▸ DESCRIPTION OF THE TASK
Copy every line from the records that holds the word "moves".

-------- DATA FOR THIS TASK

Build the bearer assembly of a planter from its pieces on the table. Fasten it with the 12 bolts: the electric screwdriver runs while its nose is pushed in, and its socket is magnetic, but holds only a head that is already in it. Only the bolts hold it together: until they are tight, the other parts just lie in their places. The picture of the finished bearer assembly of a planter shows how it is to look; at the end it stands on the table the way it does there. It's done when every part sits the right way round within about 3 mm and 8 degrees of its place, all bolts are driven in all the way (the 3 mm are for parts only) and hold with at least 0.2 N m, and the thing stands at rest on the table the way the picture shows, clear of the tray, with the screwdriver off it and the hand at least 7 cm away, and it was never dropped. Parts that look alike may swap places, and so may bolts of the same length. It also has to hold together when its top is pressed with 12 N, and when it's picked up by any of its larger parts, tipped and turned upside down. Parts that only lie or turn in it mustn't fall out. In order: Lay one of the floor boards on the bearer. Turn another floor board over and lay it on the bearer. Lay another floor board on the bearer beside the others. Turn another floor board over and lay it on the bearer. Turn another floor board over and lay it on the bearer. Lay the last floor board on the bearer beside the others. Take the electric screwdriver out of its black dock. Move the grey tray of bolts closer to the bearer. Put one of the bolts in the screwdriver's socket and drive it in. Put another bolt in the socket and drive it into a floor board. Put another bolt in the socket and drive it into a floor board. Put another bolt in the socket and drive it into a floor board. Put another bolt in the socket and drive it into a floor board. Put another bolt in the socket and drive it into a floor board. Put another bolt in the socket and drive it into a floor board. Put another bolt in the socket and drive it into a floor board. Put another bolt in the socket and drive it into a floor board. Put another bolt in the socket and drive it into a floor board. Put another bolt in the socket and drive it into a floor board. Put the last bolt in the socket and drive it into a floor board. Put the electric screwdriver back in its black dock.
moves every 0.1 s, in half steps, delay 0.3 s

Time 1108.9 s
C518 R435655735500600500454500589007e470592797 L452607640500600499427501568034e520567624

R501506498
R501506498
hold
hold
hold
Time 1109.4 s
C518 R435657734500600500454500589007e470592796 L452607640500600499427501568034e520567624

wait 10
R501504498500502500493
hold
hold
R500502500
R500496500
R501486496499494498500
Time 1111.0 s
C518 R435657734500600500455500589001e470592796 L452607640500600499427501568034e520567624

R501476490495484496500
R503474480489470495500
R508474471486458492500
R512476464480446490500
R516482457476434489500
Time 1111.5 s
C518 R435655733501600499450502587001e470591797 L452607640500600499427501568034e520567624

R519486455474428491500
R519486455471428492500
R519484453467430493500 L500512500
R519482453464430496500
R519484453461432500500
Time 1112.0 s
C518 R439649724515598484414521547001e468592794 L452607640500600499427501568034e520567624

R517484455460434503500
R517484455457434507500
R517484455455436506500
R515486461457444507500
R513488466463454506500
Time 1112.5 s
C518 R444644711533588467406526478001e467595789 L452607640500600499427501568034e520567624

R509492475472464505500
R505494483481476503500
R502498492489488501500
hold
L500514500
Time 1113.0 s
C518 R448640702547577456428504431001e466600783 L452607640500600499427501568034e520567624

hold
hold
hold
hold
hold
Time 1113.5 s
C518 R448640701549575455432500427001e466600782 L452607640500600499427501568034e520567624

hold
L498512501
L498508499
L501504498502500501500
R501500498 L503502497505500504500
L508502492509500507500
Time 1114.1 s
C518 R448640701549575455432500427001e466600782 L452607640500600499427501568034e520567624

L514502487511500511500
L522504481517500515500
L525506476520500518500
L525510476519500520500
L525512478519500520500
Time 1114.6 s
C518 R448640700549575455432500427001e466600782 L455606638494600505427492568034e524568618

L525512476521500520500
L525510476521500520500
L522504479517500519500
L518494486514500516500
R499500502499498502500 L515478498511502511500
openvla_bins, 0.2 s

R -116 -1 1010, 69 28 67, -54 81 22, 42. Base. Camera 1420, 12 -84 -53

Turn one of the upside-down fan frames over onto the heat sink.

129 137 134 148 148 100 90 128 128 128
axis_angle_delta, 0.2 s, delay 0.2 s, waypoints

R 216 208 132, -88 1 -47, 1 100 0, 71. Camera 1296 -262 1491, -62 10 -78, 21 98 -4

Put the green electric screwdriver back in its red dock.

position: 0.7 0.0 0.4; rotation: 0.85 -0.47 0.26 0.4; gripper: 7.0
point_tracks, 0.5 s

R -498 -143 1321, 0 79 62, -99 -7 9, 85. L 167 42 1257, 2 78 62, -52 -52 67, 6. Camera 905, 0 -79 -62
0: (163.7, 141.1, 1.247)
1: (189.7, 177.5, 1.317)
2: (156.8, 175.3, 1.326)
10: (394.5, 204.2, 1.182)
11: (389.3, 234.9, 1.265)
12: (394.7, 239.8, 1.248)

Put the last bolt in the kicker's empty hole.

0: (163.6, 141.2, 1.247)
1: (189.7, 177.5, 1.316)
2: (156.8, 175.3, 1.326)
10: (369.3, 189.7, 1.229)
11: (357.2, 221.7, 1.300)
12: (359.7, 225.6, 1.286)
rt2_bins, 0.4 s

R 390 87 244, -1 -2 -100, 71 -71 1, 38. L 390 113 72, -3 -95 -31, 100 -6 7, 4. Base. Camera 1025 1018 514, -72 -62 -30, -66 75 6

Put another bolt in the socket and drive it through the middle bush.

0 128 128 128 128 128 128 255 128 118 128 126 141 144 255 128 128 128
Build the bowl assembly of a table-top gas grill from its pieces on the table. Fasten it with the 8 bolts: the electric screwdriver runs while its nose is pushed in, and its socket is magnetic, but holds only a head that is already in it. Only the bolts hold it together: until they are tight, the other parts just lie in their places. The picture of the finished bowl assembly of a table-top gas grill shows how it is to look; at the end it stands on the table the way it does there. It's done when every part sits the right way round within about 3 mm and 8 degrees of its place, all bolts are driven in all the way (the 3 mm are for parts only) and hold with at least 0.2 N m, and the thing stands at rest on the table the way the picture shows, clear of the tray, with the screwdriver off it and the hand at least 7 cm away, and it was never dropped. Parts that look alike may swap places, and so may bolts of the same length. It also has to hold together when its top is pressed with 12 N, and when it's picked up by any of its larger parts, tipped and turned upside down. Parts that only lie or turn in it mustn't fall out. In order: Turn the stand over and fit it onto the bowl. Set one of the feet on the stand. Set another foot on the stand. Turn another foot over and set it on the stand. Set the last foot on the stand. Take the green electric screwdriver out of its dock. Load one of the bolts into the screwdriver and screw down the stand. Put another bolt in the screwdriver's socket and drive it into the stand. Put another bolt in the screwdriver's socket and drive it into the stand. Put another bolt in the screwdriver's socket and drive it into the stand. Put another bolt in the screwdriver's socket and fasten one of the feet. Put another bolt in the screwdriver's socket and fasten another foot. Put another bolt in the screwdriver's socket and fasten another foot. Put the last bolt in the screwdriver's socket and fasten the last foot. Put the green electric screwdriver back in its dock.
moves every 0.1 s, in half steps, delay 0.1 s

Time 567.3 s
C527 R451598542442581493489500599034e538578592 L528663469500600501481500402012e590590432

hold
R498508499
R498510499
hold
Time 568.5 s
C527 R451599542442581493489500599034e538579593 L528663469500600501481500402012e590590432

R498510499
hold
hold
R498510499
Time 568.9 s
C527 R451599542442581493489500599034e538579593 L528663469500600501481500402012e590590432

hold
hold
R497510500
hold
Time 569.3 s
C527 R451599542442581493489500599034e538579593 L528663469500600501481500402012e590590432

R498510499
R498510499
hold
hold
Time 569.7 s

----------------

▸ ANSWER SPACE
moves every 0.1 s, in half steps, delay 0.3 s
moves every 0.1 s, in half steps, delay 0.1 s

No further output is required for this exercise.